As a result, criteria for the intra-cell handover and the inter-cell handover is determined according to whether a sponsor node (i.e. target sponsor node) to which the MSS is to be handed over exists in the same cell as that in which a current sponsor node, i.e., a serving sponsor node, exists. That is, when the MSS transmits a handover request message, the message is transmitted to a serving BS via the current serving sponsor node. The serving BS knows if the sponsor node to which the MSS is to be handed over exists in the same cell as that in which the current serving sponsor node exists with reference to the handover request message. Accordingly, the serving BS can determine if the handover of the MSS is the intra-cell handover or the inter-cell handover. Criteria for handovers classified in detail in each of the intra-cell handover and the inter-cell handover are determined according to whether the serving sponsor node or a new sponsor node, i.e., target sponsor node, to which the MSS is to move is a BS or an MSS.
FIG. 3 illustrates an MSS in direct communication that performs an intra-cell handover (intra-cell Direct-to-Mesh (D2M) handover) for mesh communication with another MSS in the mesh IEEE 802.16e communication system. More specifically, FIG. 3 is a diagram schematically illustrating the intra-cell D2M handover operation in the mesh IEEE 802.16e communication system according to the first embodiment of the present invention.
Referring to FIG. 3, a BS 300 is a BS and a serving sponsor node to which an MSS 310 is currently connected. An MSS 320 is a target sponsor node to which the MSS 310 is to be newly connected, i.e., the MSS 310 is to be handed over. When the MSS 310 detects a need to handover during direct communication with the BS 300, the MSS 310 sets the MSS 320 as the target sponsor node and performs mesh communication with the BS 300. As illustrated in FIG. 3, because the sponsor node of the MSS 310 changes and the BS 300 does not change, the intra-cell D2M handover becomes the intra-cell handover.

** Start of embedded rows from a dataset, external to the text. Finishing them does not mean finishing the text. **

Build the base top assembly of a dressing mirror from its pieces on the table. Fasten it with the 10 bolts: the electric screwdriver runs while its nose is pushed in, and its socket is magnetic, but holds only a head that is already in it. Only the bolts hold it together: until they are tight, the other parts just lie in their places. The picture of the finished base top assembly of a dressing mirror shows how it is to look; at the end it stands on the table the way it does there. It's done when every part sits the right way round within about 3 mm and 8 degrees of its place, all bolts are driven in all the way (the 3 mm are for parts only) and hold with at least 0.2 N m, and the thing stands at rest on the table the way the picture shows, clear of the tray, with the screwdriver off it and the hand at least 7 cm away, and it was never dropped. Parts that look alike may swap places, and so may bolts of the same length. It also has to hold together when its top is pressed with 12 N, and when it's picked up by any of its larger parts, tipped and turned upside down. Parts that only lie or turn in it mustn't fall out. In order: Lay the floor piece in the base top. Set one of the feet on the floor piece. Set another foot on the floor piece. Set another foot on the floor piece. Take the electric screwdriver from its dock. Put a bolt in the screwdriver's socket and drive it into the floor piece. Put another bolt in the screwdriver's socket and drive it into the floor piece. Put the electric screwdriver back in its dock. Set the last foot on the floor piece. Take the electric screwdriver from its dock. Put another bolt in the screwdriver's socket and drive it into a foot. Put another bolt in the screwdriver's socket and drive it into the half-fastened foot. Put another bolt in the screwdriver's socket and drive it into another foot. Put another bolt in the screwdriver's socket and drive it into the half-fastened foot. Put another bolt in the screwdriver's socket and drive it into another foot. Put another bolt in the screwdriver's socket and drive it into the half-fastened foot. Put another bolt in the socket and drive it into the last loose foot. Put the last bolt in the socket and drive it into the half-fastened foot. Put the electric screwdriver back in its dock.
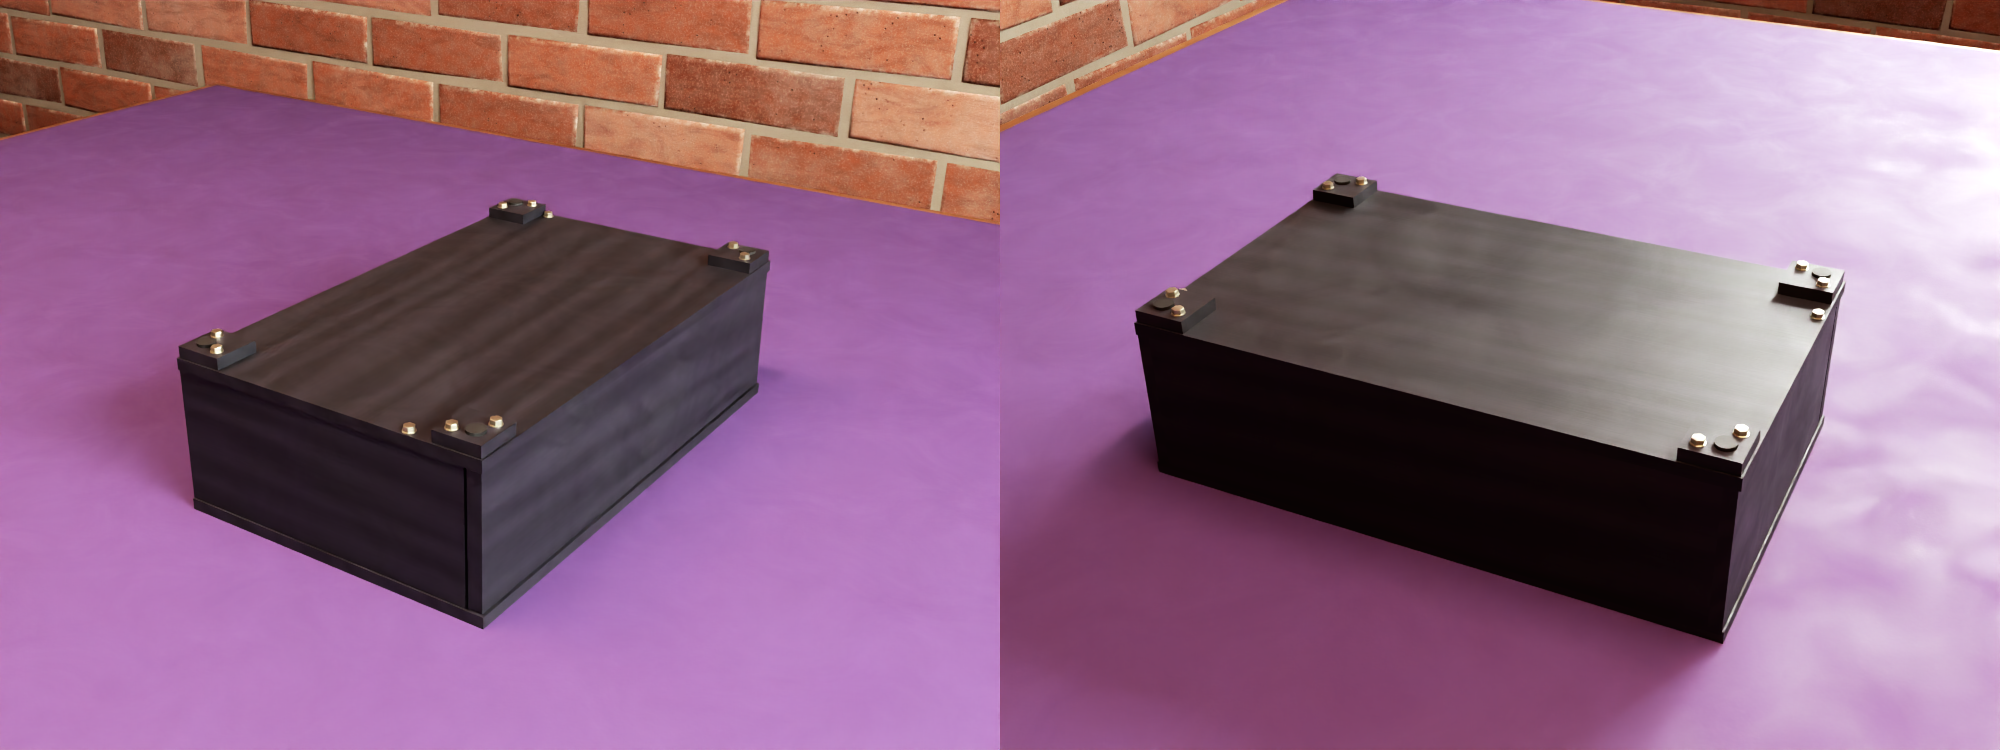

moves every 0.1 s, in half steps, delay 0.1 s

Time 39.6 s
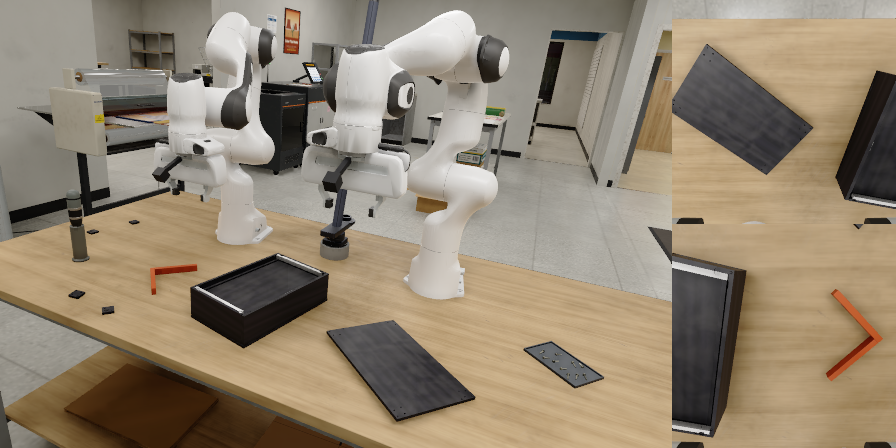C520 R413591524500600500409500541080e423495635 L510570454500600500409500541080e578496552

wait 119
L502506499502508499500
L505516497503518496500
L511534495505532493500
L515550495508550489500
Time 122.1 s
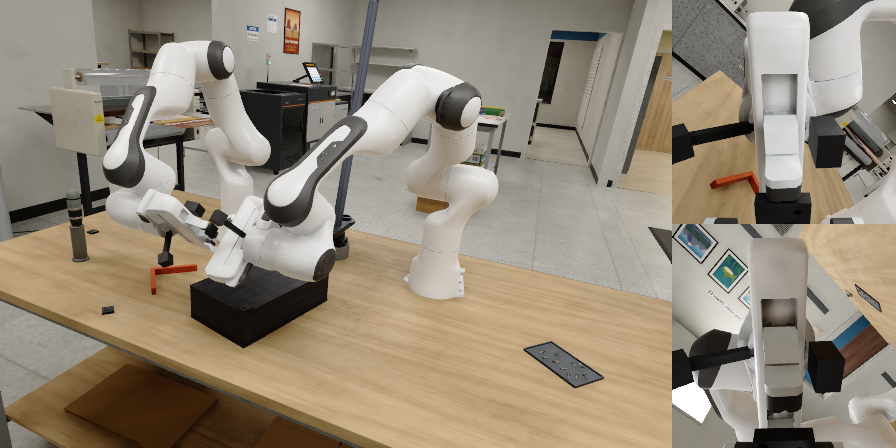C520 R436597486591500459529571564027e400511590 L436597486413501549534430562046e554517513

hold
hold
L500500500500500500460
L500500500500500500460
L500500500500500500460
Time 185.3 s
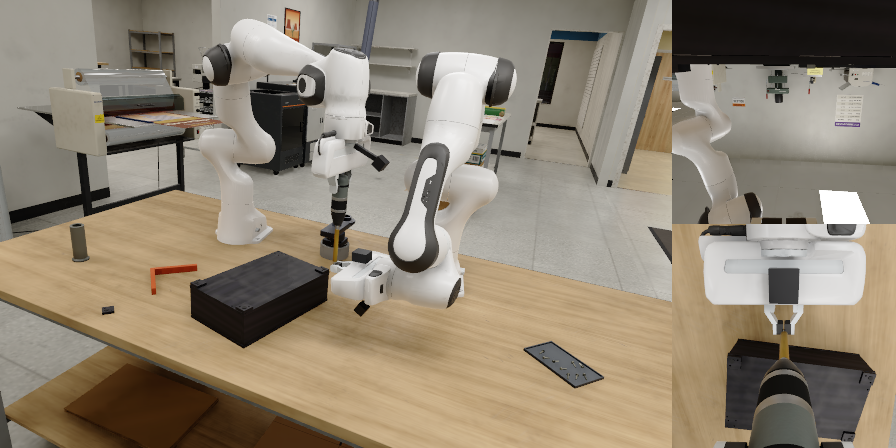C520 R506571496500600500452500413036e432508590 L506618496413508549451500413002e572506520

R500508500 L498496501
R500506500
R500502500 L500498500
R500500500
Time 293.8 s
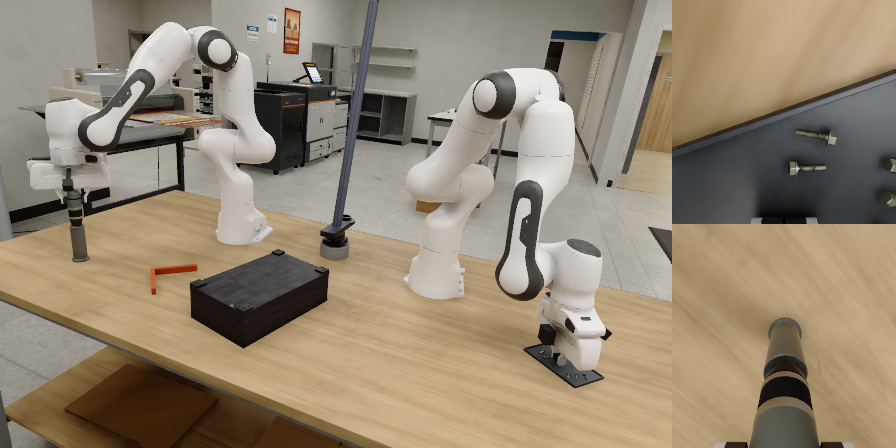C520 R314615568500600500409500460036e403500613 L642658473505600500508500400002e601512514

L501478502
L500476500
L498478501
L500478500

FIG. 4 is a flow diagram illustrating an intra-cell D2M handover operation in a mesh IEEE 802.16e communication system according to the first embodiment of the present invention. Referring to FIG. 4, in step 411, the MSS 310 receives a mesh network configuration:network descriptor (MSH-NCFG:NETWORK DESCRIPTOR) message transmitted from the BS 300 because the MSS 310 performs the direct communication with the BS 300 as illustrated in FIG. 3. The MSH-NCFG:NETWORK DESCRIPTOR message is a kind of an MSH-NCFG message newly proposed by the present invention, and has a structure obtained by changing the structure of the MSH-NCFG message used in the IEEE 802.16a communication system. The MSH-NCFG:NETWORK DESCRIPTOR has a structure as shown in Table 7 below.

TABLE 7


Syntax	Notes

MSH-NCFG_message_Format( ){
Node ID	Identifier of corresponding node
Serving BS Node ID	Serving BS identifier when
	corresponding node is MSS
Number of hops	Number of hops up to serving
	BS when corresponding node
	is MSS
Measured Data rate	measured value of Data rate
	with serving BS when
	corresponding node is MSS
Time stamp	It is possible to acquire
	synchronization with
	corresponding candidate
	through corresponding field
}

As shown in Table 7, the MSH-NCFG:NETWORK DESCRIPTOR message includes a plurality of IEs, i.e., the Node ID representing an identifier of a node transmitting the MSH-NCFG:NETWORK DESCRIPTOR message, the Serving BS Node ID representing a serving BS identifier of the MSS when the node transmitting the MSH-NCFG:NETWORK DESCRIPTOR message is the MSS, the Number of hops representing information for the number of hops up to the serving BS, the Measured Data rate representing a data rate with the serving BS, and the Time stamp for acquiring synchronization with a candidate sponsor node.
In step 413, the MSS 310 transmits an MSH-NENT:NETENTRYREQUEST message to the BS 300. The MSH-NENT:NETENTRYREQUEST message is a kind of the MSH-NENT message and is a message used for allowing a node newly entering (or joining) a network using the mesh communication to acquire synchronization with other nodes in the mesh network and to join the mesh network.
After receiving the MSH-NENT:NETENTRYREQUEST message, the BS 300 transmits an MSH-NCFG:NETENTRYOPEN message to the MSS 310 in response to the MSH-NENT:NETENTRYREQUEST message in step 415. When the BS 300 approves the network entry request of the MSS 310, the BS 300 inserts the MAC address of the MSS 310 into the MSH-NCFG:NETENTRYOPEN message. The MAC address of the MSS 310 is included in the MSH-NCFG message transmitted from the BS 300 until the mesh communication connection with the BS 300 is ended.
The MSS 310 acquires a fine time synchronization with the BS 300 by receiving the MSH-NCFG:NETENTRYOPEN message from the BS 300. Further, the MSS 310 transmits an MSH-NENT:NETENTRYACK message, which is a response message of the MSH-NCFG:NETENTRYOPEN message, to the BS 300 in step 417. Through the steps as described above, a sponsor channel is set up between the MSS 310 and the BS 300. As a result, the BS 300 operates as a sponsor node of the MSS 310 and enables the MSS 310 to join the mesh network.
After the MSS 310 has joined the mesh network in this way, the MSS 310 continuously scans neighbor nodes and determines handover based on the scanning result in step 419. That is, the MSS 310 determines whether to be handed over to another node, i.e., the target sponsor node from the serving sponsor node, i.e., the BS 300, using a measurement result for a Signal-to-Interference-and-Noise-Ratio (SINR) of a signal received from the serving sponsor node and a scanning result for SINRs of the neighbor nodes. Because the process for determining the handover is to be described in detail later, the detailed description will be omitted here.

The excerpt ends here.